II. Si pendonor darah adalah orang yang tidak terancam resiko jika ia
mendonorkan darah. Berdasarkan keumuman sabda Rasulullah
Shallallahu alaihi wa sallam:
Artinya : Tidak boleh membahayakan diri dan orang lain [Riwayat
Imam Ibnu Majah dan dishahihkan oleh Syaikh Muhammad Nashiruddin
Al-Albani]
III. Orang yang didengar ucapannya dalam masalah perlunya transfusi
darah adalah dokter muslim. Jika kesulitan mendapatkannya, pada
dasarnya tidak ada larangan untuk mendengar ucapan dari dokter non
muslim, baik Yahudi ataupun Nasrani, jika ia ahli dan dipercaya orang
banyak.
Sumber: [Al-Fatawa Al-Mutaalliqah Bith Thibbi Wa Ahkamil Mardha,
halaman 346-348]
C. HUKUM MENERIMA DARAH DARI ORANG NON MUSLIM ATAU SEBALIKNYA
Tidak masalah melakukan donor darah jika memang dibutuhkan,
setelah dokter memutuskan pasien butuh donor darah. Sementara asal
darah, ini darah si Fulan, ini darah si Fulan, tidak ada masalah. Baik
darah istri untuk suaminya atau darah suami untuk istrinya, atau darah
orang kafir untuk orang muslim atau darah muslim untuk orang kafir,
tidak ada masalah. Kecuali jika orang kafirnya adalah kafir harbi yang
diperintahkan oleh syariat untuk membunuhnya. Untuk kafir semacam
ini tidak boleh diberi donor darah. Adapun kafir dzimmi atau muahad
(keduanya adalah orang kafir yang mendapat jaminan dan ada
perjanjian damai dengan kaum muslimin) atau kafir yang bekerja di
tempat kita, tidak masalah saling donor. Ringkasnya, donor darah tidak
menyebabkan mahram sebagaimana hukum persusuan
Fatwa Lajnah Ad-daimah dan fatwa syikh Abdul Aziz bin baz
Islam tidak dholim dengan orang kafir sekalipun
Allah tiada melarang kamu untuk berbuat baik dan berlaku adil
terhadap orang-orang yang tiada memerangimu karena agama dan
tidak (pula) mengusir kamu dari negerimu. Sesungguhnya Allah
menyukai orang-orang yang berlaku adil. (Al-Mumtahah: 8)

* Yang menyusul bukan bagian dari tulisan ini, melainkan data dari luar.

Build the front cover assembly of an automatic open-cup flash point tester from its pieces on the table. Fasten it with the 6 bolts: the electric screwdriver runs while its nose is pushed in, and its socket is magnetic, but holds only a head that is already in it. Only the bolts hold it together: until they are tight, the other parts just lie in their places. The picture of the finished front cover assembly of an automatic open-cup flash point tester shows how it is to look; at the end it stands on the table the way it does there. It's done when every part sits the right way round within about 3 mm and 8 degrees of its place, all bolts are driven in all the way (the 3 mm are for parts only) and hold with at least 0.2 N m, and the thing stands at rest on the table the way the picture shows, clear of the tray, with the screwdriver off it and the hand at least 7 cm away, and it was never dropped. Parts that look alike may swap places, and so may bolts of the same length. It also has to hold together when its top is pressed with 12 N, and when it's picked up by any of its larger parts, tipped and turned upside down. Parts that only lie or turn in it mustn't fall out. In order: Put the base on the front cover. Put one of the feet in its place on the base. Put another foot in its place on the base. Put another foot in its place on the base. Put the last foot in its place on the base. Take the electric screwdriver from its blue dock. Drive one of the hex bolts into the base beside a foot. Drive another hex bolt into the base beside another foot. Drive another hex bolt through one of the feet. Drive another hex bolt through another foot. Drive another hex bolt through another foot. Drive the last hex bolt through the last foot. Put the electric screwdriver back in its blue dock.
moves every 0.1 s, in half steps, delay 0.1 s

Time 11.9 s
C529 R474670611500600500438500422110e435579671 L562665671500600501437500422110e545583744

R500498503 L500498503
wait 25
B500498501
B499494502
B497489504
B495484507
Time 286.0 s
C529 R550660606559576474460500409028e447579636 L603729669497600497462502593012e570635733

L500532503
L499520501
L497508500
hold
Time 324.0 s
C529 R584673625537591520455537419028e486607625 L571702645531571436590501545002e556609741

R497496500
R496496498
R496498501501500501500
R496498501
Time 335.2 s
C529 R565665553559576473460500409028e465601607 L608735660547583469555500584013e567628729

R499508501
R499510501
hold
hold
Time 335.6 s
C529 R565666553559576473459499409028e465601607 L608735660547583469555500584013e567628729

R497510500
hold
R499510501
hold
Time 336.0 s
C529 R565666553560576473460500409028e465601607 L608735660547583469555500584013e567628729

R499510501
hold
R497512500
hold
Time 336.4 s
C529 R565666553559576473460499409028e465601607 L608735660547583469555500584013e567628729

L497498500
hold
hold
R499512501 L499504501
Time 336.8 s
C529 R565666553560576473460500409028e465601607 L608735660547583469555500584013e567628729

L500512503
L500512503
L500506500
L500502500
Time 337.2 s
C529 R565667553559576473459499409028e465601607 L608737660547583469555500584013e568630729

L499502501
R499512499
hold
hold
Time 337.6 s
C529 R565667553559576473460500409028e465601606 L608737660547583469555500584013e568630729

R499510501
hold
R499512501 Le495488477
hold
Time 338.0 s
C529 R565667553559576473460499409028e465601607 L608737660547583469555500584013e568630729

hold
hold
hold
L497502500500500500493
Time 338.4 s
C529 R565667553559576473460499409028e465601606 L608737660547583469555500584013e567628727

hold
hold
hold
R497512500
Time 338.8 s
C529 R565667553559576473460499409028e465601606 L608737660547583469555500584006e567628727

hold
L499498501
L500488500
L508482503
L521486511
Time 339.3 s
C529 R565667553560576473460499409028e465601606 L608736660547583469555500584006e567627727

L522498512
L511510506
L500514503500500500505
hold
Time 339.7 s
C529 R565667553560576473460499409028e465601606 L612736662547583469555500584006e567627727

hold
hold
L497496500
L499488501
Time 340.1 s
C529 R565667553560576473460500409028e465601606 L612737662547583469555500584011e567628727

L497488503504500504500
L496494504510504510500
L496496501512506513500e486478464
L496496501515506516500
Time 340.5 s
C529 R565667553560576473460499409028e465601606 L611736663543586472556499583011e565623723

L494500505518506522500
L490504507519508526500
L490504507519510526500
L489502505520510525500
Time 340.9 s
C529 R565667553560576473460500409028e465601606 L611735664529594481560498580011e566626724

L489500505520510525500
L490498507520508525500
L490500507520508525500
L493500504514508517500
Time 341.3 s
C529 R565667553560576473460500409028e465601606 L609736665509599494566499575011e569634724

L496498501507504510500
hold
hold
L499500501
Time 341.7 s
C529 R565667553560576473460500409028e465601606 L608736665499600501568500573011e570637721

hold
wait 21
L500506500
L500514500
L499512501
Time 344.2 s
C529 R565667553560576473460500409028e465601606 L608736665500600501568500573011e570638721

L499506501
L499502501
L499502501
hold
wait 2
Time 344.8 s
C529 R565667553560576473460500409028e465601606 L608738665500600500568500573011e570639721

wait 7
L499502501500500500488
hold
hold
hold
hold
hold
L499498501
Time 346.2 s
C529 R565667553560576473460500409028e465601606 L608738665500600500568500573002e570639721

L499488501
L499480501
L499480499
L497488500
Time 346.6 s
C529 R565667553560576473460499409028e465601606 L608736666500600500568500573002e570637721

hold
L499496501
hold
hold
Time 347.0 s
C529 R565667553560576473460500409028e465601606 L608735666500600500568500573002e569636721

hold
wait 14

Syaikh Abdurrahman bin Nashir As-Sadiy rahimahullah berkata:
Allah tidak melarang kalian untuk berbuat baik, menyambung
silaturrahmi, membalas kebaikan , berbuat adil kepada orang-orang
musyrik, baik dari keluarga kalian dan orang lain. Selama mereka
tidak memerangi kalian karena agama dan selama mereka tidak
mengusir kalian dari negeri kalian, maka tidak mengapa kalian
menjalin hubungan dengan mereka karena menjalin hubungan dengan
mereka dalam keadaan seperti ini tidak ada larangan dan tidak ada
kerusakan.
Sumber:
Fatwa Al-Lajnah Ad-Daimah no. 1325
http://www.binbaz.org.sa/mat/17465
Taisir Karimir Rahmah hal. 819, Dar Ibnu Hazm, Beirut, cet. Ke-1, 1424
H
D. HUKUM MEMPERJUAL BELIKAN DARAH
Dari Abu Juhaifah, beliau berkata;
Rasulullah shallallahu alaihi wa sallam melarang hasil penjualan darah,
hasil penjualan anjing dan upah dari budak wanita (yang berzina). Beliau juga
melaknat orang yang mentato dan yang meminta ditato, memakan riba
(rentenir) dan yang menyerahkannya (nasabah), begitu pula tukang gambar
(makhluk yang memiliki ruh) (HR. Bukhari no. 2238). Yang termasuk di sini
adalah darah yang haram dimakan disebut dideh (dikumpulkan dari hasil
penyembelihan hewan lalu diolah) atau darah untuk transfusi (donor darah).